Putin und Prochorow
12. Januar 2012Michail Prochorow, einer der reichsten russischen Unternehmer, hat recht: Russland braucht keine Revolution, sondern eine evolutionäre Entwicklung in Richtung Demokratie, Marktwirtschaft und Europa. Und er hat auch vollkommen recht, wenn er in einem aktuellen Gastkommentar für die britische Zeitung "The Guardian" behauptet, dass mit den Protesten in Russland im Dezember die Ära der "gelenkten Demokratie" zu Ende gegangen ist. Für oberflächliche Beobachter im Westen mögen diese Thesen Prochorows, der plant, als Kandidat an der russischen Präsidentschaftswahl teilzunehmen, spektakulär wirken: Scheinbar positioniert sich hier ein ernstzunehmender Gegenspieler zu Wladimir Putin mit liberalen und europäischen Überzeugungen.
Putins Problem
Doch es ist unklar, welche Rolle Prochorow bei der Präsidentschaftswahl spielt. Es gibt keinen seriösen Beweis dafür, dass er im Auftrag des Kremls handelt. Doch muss objektiv festgestellt werden, dass es im Sinne von Wladimir Putin ist, wenn Prochorow als Kandidat antritt. Mehr noch: Wenn es keinen Anwärter wie Prochorow geben würde, wäre der Kreml gut beraten, so einen Kandidaten zu schaffen.
Putin steht nach den Protesten gegen die angeblichen Fälschungen bei der Duma-Wahl vor einem Dilemma: Die Legitimität der Präsidentschaftswahl dürfte stark in Frage gestellt werden, wenn es zu erheblichen Wahlfälschungen kommt. Ebenso würde es für ihn unvorteilhaft aussehen, wenn er gegen die üblichen blassen Gegenkandidaten der Vorjahre, also gegen den populistischen Nationalisten Wladimir Schirinowski oder gegen den Kommunistenführer Gennadi Sjuganow gewinnen würde. In dieser Logik benötigt der Kreml einen ehrenvollen Kandidaten, der aber faktisch keine Siegeschancen gegen Putin hat - zumindest nicht in der zweiten, entscheidenden Runde, in der die beiden bestplatzierten Kandidaten der ersten Runde gegeneinander antreten. Der Kandidat Michail Prochorow passt genau in dieses Muster.
Prochorow versus Jawlinski
Prochorow ist einer dieser dynamischen und erfolgreichen Unternehmer, die in der Nachsowjetzeit aus dem Nichts zu Multimilliardären geworden sind. Viele soziale Aufsteiger der letzten Jahre in Russland können sich mit diesem Selfmademan identifizieren.
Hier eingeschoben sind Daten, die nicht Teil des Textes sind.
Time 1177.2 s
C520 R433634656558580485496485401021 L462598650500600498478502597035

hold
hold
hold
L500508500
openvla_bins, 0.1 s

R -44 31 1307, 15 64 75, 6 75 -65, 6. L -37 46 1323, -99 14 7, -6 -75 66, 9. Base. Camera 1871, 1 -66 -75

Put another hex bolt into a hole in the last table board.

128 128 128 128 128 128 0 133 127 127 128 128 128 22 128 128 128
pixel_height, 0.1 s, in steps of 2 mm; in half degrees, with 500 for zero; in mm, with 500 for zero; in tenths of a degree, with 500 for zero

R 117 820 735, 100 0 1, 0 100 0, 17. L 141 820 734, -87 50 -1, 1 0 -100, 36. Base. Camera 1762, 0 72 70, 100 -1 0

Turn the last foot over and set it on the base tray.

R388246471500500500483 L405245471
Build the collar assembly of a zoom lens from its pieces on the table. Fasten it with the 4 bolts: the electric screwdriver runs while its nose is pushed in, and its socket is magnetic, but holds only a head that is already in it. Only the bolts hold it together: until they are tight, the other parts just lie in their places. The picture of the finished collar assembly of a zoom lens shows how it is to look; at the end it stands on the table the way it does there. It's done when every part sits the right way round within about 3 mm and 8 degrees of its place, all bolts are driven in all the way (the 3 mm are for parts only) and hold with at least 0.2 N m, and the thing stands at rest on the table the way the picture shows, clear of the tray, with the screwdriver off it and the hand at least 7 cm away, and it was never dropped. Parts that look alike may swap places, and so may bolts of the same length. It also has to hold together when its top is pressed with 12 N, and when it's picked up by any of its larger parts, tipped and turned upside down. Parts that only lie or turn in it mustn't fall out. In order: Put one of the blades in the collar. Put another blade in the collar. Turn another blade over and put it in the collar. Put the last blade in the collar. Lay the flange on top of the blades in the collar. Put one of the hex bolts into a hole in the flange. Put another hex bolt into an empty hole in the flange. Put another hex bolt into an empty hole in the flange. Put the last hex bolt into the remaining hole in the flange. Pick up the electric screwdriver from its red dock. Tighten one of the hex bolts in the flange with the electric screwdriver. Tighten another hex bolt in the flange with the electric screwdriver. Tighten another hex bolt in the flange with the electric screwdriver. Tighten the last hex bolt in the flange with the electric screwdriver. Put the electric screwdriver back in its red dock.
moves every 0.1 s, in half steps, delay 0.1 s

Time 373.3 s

Er verkörpert die Ideale des jungen russischen Mittelstandes, dessen Vertreter sich so zahlreich an den Protesten in Moskau beteiligt haben.
Mit seinen rechtsliberalen Positionen dürfte er zudem die eher liberal gesinnte Mittelschicht bei der Präsidentschaftswahl teilen. Zumindest wird er dem altbekannten Kopf des russischen Liberalismus, dem eher sozialliberal ausgerichteten Grigori Jawlinski, einige Stimmen abnehmen, sofern dieser überhaupt als Kandidat antreten darf.
Prochorow gibt Putins Sieg Glanz
Als Neueinsteiger in die russische Politik gibt der smarte Prochorow der Präsidentschaftswahl den Schwung, den der Kreml nach den Protesten im Dezember braucht. Prochorow nimmt die Grundpositionen eines Teils der Protestler auf, die eine politische und wirtschaftliche Stagnation in Russland befürchten. Zugleich ist dem Kreml klar, dass Prochorow in der breiten Masse in Russland nicht mehrheitsfähig ist. Einige Hinweise auf seinen in den letzten Jahren erworbenen Wohlstand dürften ausreichen, um ihn unter den vielen am Rande der Armut lebenden Russen – vor allem in der Provinz und auf dem Land – unglaubwürdig zu machen. Diesen russischen Wahlbürgern liegt das von Putin vertretene Konzept eines künftigen Russlands näher. In seinem kürzlich veröffentlichten Wahlprogramm setzt Putin ganz klar auf das Konzept eines paternalistischen starken Staates, der seinen Bürgern im Innern ein "Leben in Würde" und nach außen den Großmachtstatus verspricht. Selbst unter freien und fairen Bedingungen dürfte sich die Mehrheit der Russen in einer Stichwahl zwischen Putin und Prochorow eindeutig für Putin entscheiden.